- Born: Chicago, Illinois, United States
- Education: University Of Chicago; Saint Louis University School of Medicine; Yale University School of Medicine; University of California, San Diego;
- Occupation: Physician
- Medical career
- Profession: Neurosurgeon and Psychiatrist
- Field: Neurosurgery and Psychiatry
- Institutions: Salk Institute for Biological Studies; Pontifical Academy for Life; Dell Medical School;
- Research: Neuroscience
- Doctoral advisors: Francis Crick, Larry Squire, and Fred Gage
- Website: https://robertjbuchananmd.com/

= Robert Joseph Buchanan =

American neurosurgeon, psychiatrist, and neuroethicist

Robert Joseph Buchanan is an American neurosurgeon, psychiatrist, and bioethicist who is best known for his contributions to the field of neuroscience, psychosurgery, and neuroethics. He is an associate professor of neurosurgery at Dell Medical School, University of Texas at Austin and maintains courtesy associate professor appointments in the school's department of neurology and department of psychiatry and behavioral sciences.

== Early life and education ==

Buchanan grew up on the south side of Chicago. He attended the Bishop Noll Institute where he was an all-state tennis player.

Buchanan prepared for his career in medicine by attending the University of Chicago before earning a Doctor of Medicine with honors from the St. Louis University School of Medicine. His post-doctoral training began with an internship at the Jackson Memorial Hospital in conjunction with the University of Miami before he completed separate residencies in both psychiatry and neurosurgery at the University of California, San Diego (UCSD). Buchanan completed his formal education with an epilepsy / functional neurosurgery fellowship at Yale University, a psychobiology and psychopharmacology fellowship with the National Institute of Health at UCSD, and a fellowship at the Salk Institute for Biological Studies.

== Career and research ==

Buchanan has published research work regarding various aspects of neurosurgery in a range of peer-reviewed journals, including the Cerebral Cortex, The Proceedings of the National Academy of Sciences, SCIENCE Advances, Hippocampus, and Journal of the International Neuropsychological Society. He has also penned book chapters for medical education texts such as Adult Neurology and the Textbook of Neurological Surgery. He is currently the Editor in Chief of the Clinics In Surgery journal and a member of the editorial board of Neurological Surgery. He is a reviewer for Journal of Neurology, Neurosurgery, and Psychiatry; Epilepsy and Behavior; and Frontiers in Epilepsy.

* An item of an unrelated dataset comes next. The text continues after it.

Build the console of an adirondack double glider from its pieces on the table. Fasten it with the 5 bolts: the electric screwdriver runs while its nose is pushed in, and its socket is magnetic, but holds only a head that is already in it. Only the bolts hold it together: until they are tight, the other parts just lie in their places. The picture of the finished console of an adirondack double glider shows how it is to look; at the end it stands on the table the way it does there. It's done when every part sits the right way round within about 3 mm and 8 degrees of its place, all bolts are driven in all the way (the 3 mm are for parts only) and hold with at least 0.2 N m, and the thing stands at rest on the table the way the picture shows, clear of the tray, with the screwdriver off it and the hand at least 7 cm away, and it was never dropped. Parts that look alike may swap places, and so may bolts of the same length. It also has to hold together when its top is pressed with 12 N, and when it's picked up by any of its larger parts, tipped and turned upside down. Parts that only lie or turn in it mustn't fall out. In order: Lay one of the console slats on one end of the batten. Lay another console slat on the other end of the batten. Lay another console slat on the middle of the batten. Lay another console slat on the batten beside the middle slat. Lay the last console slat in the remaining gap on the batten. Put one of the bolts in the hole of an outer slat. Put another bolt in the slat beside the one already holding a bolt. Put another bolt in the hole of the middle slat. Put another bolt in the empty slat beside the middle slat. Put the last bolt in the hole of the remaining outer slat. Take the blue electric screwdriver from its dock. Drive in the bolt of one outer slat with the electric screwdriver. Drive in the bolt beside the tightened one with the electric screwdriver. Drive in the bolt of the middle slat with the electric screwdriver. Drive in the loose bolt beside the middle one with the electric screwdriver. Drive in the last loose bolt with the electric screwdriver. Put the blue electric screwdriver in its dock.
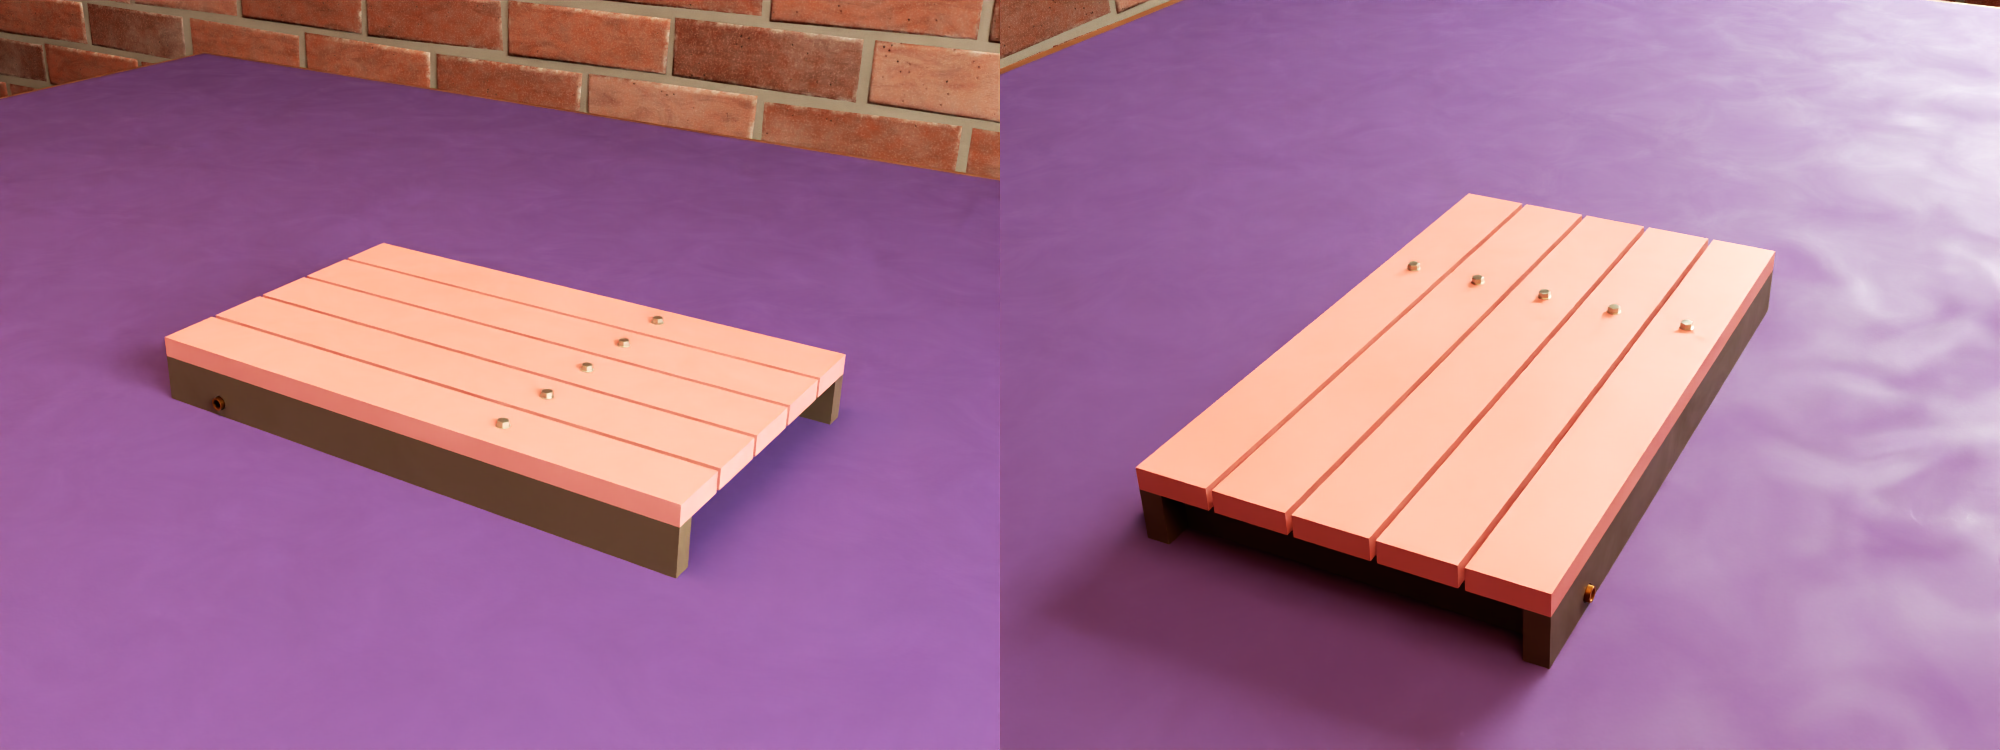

Buchanan was appointed by Pope Benedict XVI in 2013 to the serve on the Vatican's international bioethics committee called the Pontifical Academy for Life. He chairs its Consciousness, Neuroscience, and Ethics working group which looks to address intersecting issues confronting humanity such as the irreducibility of the moral conscience and the question of free will in the no-freedom theory, libertarianism, and compatibilism; the levels of consciousness and alterations in temporary and persistent consciousness; cognitive and emotional neuroenahncement and deep brain stimulation; the governance of neurotechnologies; and human dignity between functionalist-actualistic theories and substantialistic theories. Buchanan was re-appointed for another five-year term in 2017.

His most recent practice and area of research has been focused on neuromodulation using deep brain stimulation to attenuate neuropsychological and movement related disorders such as Major Depression and Parkinson's respectively. He is the director of the Human Brain Stimulation and Electrophysiology lab as well as the co-director of the Electrophysiology of Learning and Memory (ELM) Lab at UT Austin. In 2014, Buchanan and his team were the first to be able to make in vivo neurochemical measurements using microdialysis from the human basal ganglia while study participants engaged in memory tasks.

In 2019, Buchanan was the first surgeon in Texas to perform a deep brain stimulator surgery for refractory seizures. As of 2020, he is the principal investigator of the University of Texas site for the ADvance II study to evaluate the safety and efficacy of deep brain stimulation of the fornix for patient's with mild Alzheimer's disease.

=== Other distinctions ===
He is a knight in the Sovereign Military Order of Malta.

== Personal life ==
He currently lives in Austin, Texas.